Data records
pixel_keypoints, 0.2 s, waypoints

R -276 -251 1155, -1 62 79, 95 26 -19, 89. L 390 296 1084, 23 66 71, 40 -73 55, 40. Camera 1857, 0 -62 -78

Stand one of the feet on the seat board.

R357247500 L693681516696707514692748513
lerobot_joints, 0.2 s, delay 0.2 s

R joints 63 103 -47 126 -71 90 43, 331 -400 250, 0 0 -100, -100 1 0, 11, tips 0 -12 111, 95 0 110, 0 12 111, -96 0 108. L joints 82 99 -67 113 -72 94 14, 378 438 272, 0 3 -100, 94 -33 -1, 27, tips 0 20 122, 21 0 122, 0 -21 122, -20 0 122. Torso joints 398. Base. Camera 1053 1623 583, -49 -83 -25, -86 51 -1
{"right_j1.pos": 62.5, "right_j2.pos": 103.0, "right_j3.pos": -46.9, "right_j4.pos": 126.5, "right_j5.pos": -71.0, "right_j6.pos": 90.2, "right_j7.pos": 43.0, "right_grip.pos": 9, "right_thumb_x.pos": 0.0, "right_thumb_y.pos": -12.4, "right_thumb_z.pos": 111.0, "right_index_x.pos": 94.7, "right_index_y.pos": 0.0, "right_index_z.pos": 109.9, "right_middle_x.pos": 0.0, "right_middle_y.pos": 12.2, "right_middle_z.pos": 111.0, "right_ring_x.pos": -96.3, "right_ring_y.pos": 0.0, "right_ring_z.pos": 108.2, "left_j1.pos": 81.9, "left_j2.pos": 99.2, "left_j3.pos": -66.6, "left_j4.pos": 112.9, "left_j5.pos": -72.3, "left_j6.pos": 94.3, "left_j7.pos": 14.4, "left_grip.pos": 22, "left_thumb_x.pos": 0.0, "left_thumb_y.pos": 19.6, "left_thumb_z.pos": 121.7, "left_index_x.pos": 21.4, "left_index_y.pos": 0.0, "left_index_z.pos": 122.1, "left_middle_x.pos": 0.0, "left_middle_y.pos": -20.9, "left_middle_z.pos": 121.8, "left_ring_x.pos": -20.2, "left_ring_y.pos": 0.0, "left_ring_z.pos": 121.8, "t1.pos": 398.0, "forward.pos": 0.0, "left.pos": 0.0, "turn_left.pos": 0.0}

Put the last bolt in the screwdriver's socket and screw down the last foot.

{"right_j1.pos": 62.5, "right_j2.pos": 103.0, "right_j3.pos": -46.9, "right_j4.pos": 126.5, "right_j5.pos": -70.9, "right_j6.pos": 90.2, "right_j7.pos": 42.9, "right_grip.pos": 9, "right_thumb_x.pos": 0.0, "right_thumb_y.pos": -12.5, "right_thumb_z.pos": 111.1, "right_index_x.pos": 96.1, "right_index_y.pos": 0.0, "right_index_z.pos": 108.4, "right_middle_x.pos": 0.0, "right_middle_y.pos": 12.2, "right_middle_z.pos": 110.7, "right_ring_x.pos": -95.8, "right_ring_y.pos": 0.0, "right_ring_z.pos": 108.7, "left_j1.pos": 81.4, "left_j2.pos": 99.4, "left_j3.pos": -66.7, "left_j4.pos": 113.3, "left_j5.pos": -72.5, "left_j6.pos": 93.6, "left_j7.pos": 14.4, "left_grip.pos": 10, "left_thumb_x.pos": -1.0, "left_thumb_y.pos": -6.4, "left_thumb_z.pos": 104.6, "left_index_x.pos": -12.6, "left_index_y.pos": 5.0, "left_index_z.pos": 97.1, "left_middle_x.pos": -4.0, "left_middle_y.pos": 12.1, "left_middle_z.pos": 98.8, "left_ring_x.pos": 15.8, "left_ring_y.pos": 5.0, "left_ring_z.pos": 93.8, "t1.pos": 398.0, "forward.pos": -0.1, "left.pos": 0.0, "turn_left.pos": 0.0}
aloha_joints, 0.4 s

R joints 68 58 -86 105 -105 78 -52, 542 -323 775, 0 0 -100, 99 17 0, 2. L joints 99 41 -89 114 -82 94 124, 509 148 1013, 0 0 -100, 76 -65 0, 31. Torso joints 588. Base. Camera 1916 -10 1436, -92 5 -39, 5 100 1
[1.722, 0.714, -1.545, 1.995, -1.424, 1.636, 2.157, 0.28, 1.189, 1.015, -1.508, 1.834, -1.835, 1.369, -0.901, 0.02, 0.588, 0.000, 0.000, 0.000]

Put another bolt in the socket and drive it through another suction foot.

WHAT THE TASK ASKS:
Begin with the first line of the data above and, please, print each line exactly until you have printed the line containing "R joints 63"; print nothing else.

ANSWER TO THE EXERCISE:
pixel_keypoints, 0.2 s, waypoints

R -276 -251 1155, -1 62 79, 95 26 -19, 89. L 390 296 1084, 23 66 71, 40 -73 55, 40. Camera 1857, 0 -62 -78

Stand one of the feet on the seat board.

R357247500 L693681516696707514692748513
lerobot_joints, 0.2 s, delay 0.2 s

R joints 63 103 -47 126 -71 90 43, 331 -400 250, 0 0 -100, -100 1 0, 11, tips 0 -12 111, 95 0 110, 0 12 111, -96 0 108. L joints 82 99 -67 113 -72 94 14, 378 438 272, 0 3 -100, 94 -33 -1, 27, tips 0 20 122, 21 0 122, 0 -21 122, -20 0 122. Torso joints 398. Base. Camera 1053 1623 583, -49 -83 -25, -86 51 -1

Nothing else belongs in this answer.